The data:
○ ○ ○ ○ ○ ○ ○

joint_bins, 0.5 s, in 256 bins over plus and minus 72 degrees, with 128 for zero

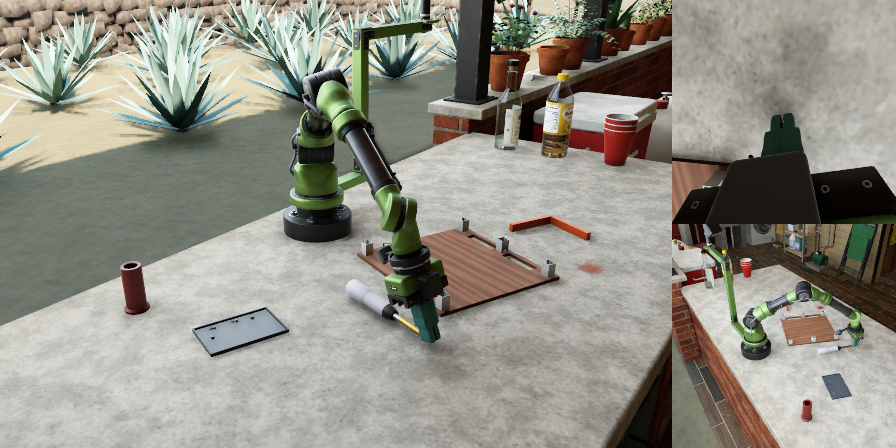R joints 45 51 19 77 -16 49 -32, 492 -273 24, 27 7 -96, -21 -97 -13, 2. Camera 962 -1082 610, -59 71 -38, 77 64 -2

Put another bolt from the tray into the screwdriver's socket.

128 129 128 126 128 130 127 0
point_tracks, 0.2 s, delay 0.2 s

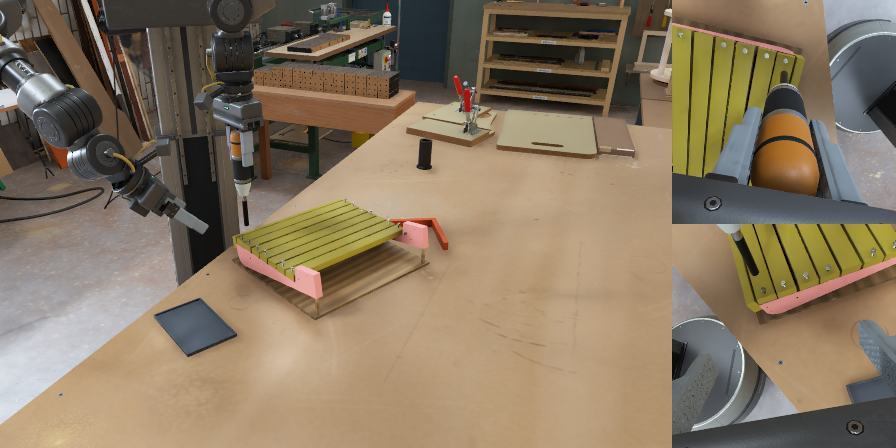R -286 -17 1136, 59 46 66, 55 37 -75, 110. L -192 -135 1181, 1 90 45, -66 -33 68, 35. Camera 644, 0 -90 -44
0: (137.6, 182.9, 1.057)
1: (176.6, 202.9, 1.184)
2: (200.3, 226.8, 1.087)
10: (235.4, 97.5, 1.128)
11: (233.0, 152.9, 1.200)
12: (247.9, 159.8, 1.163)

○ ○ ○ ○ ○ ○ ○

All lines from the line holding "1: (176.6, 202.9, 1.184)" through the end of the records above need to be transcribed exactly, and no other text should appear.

1: (176.6, 202.9, 1.184)
2: (200.3, 226.8, 1.087)
10: (235.4, 97.5, 1.128)
11: (233.0, 152.9, 1.200)
12: (247.9, 159.8, 1.163)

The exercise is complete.